The stock market is having a difficult year. Rising interest rates and heightened geopolitical tensions have triggered the steepest losses since the COVID-19 sell-off in 2020. The broadly followed S&P 500 index has lost 16.8% year to date, but the tech-centric Nasdaq-100 is faring much worse, down nearly 26%.

That places the technology sector in a full-blown bear market

Long-term investors can't control when the stock market will recover, but they can control what companies they buy in preparation for improved conditions. The key question is this: When things do get better (and they eventually will), where might investors look first?

A black Tesla car driving on an open road in the snow.

Image source: Tesla.

They might turn to the future

Down markets are a great opportunity to buy the dip in companies that are working on building technologies for the future. The car industry, for example, is in the midst of the greatest transition in decades, which could see electric vehicles (EVs) become the majority of sales by 2050, according to some estimates. 

That makes EV sector leader Tesla (TSLA -2.78%) an enticing buy right now. Its stock has fallen 42.5% from its all-time high, despite heightened investor enthusiasm related to its recently announced stock split.

Tesla leads the pack in electric vehicle sales, accounting for a whopping 70% of all EVs sold in the U.S. during 2021. Demand for EVs could top $1 trillion annually by 2030, which gives Tesla an enormous runway for growth.

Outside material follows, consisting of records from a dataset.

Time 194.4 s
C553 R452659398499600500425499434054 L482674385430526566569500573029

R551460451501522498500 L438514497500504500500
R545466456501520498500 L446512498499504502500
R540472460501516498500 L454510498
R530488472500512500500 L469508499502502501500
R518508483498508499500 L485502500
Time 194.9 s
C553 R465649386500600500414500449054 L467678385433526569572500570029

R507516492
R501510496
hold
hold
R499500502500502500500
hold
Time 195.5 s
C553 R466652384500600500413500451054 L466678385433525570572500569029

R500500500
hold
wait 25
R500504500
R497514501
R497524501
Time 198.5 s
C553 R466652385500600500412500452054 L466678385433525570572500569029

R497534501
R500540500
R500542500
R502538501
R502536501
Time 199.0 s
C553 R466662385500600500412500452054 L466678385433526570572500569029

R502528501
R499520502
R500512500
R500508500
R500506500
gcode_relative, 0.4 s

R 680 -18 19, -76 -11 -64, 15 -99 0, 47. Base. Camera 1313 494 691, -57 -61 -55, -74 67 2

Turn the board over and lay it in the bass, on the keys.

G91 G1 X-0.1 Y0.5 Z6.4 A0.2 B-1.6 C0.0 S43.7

But interestingly, the value of the autonomous vehicle market could exceed $2.1 trillion by 2030 (across all car models, not just EVs), which might accelerate demand for Tesla's cars since the company is also a leader in this technology.

Put simply, the demand for self-driving cars could feed demand for electric cars in a big way.

Tesla is a financial powerhouse

Profitability is one of the key things investors look for in companies during tough times. Profitable organizations can typically survive without the need to raise capital, which can be hard to come by when markets stumble. 

Tesla has delivered over 1.06 million cars to its customers in the last 12 months, generating $62.1 billion of revenue in the process. The ramp-up in both these figures in recent years has allowed the company to achieve an increasing level of scale, where fixed costs become a smaller percentage of the company's revenue overall, paving the way for soaring profits. 

This phenomenon is most evident in Tesla's automotive gross profit margin, which climbed to 32.9% in first-quarter 2022, from 26.5% in the year-ago quarter. These results have flowed to the bottom line (earnings) in a very big way. 

Chart showing Tesla's earnings per share growth since Q1 2021.

Shrinking the stock, expanding the business

In March, Tesla announced its intention to split its stock. It hasn't confirmed the ratio of the split or the effective date, but the move is partly designed to make Tesla shares more attractive to smaller investors. 

The stock currently trades at around $715 a share, which might be off-putting to retail investors who are deploying a small amount of capital. By completing a 5-for-1 stock split (as an example), it would increase the number of shares on issue fivefold, while reducing Tesla to $143 per share -- which theoretically makes it more accessible.

Even though stock splits typically receive a positive response from investors, they're purely cosmetic and add no intrinsic value to the underlying company. 

For real long-term growth, it's important to focus on Tesla's business, which continues to expand. The company just added two new gigafactories in Berlin, Germany, and Austin, Texas, which could bring total annual production capacity to over 2 million cars each year.

While cars are the main driver of Tesla's business, it's also adding value through verticals like insurance, collision centers, and merchandise.

But residential solar power generation and battery storage could play a key role in the company's future growth. In Q1 2022, storage deployments grew a rapid 90%, and Tesla is ramping production at a dedicated facility just to keep up with demand. Solar deployments fell during the quarter due to supply constraints, but are still up for the year.

The best rewards will likely come over the long term, but given Tesla's explosive growth and popularity among consumers and investors alike, it's reasonable to think Tesla stock could lead the charge when the broader market eventually pulls itself out of the current slump.